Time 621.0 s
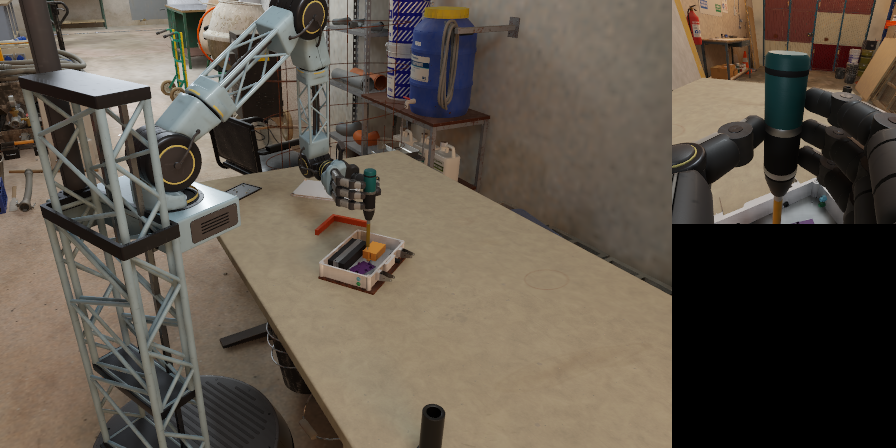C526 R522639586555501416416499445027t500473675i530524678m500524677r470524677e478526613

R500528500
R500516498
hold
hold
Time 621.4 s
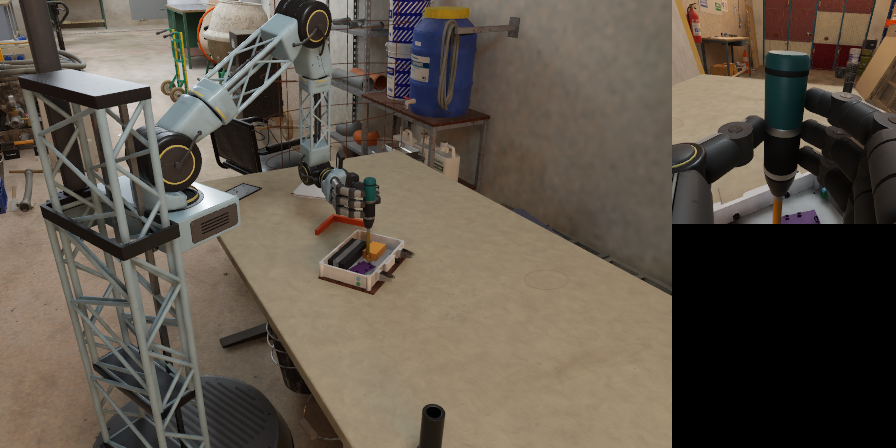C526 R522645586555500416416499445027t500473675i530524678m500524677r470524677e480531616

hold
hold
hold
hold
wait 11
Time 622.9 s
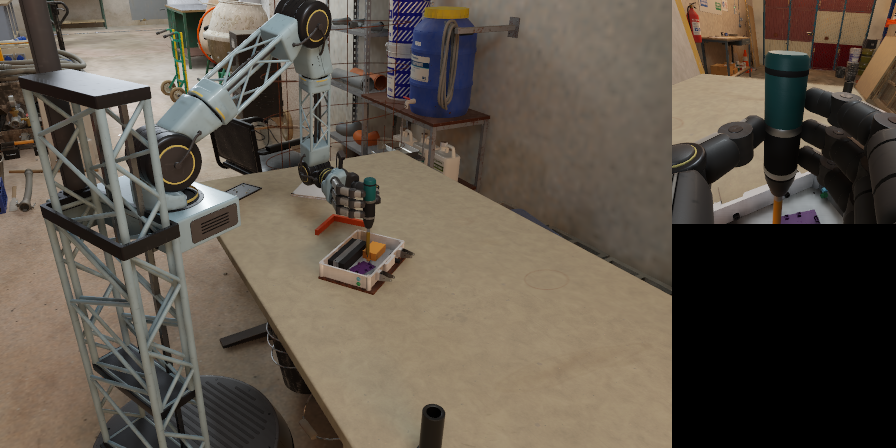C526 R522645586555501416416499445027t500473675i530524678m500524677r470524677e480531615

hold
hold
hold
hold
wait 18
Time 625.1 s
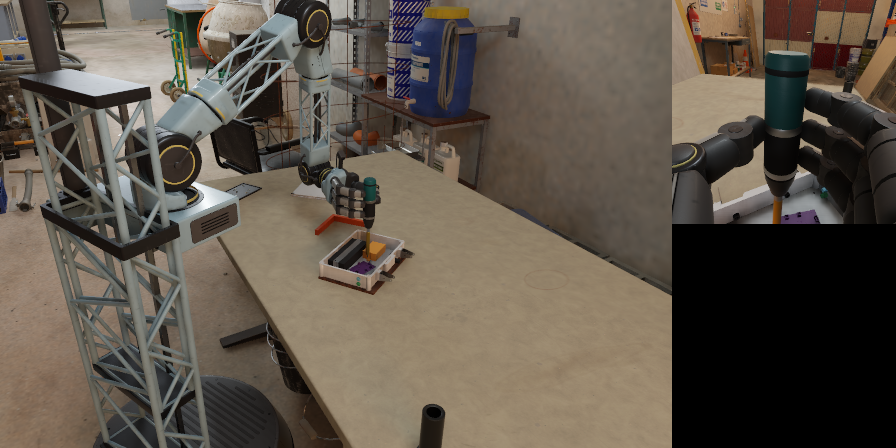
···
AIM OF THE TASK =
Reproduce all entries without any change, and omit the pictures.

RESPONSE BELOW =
Time 621.0 s
C526 R522639586555501416416499445027t500473675i530524678m500524677r470524677e478526613

R500528500
R500516498
hold
hold
Time 621.4 s
C526 R522645586555500416416499445027t500473675i530524678m500524677r470524677e480531616

hold
hold
hold
hold
wait 11
Time 622.9 s
C526 R522645586555501416416499445027t500473675i530524678m500524677r470524677e480531615

hold
hold
hold
hold
wait 18
Time 625.1 s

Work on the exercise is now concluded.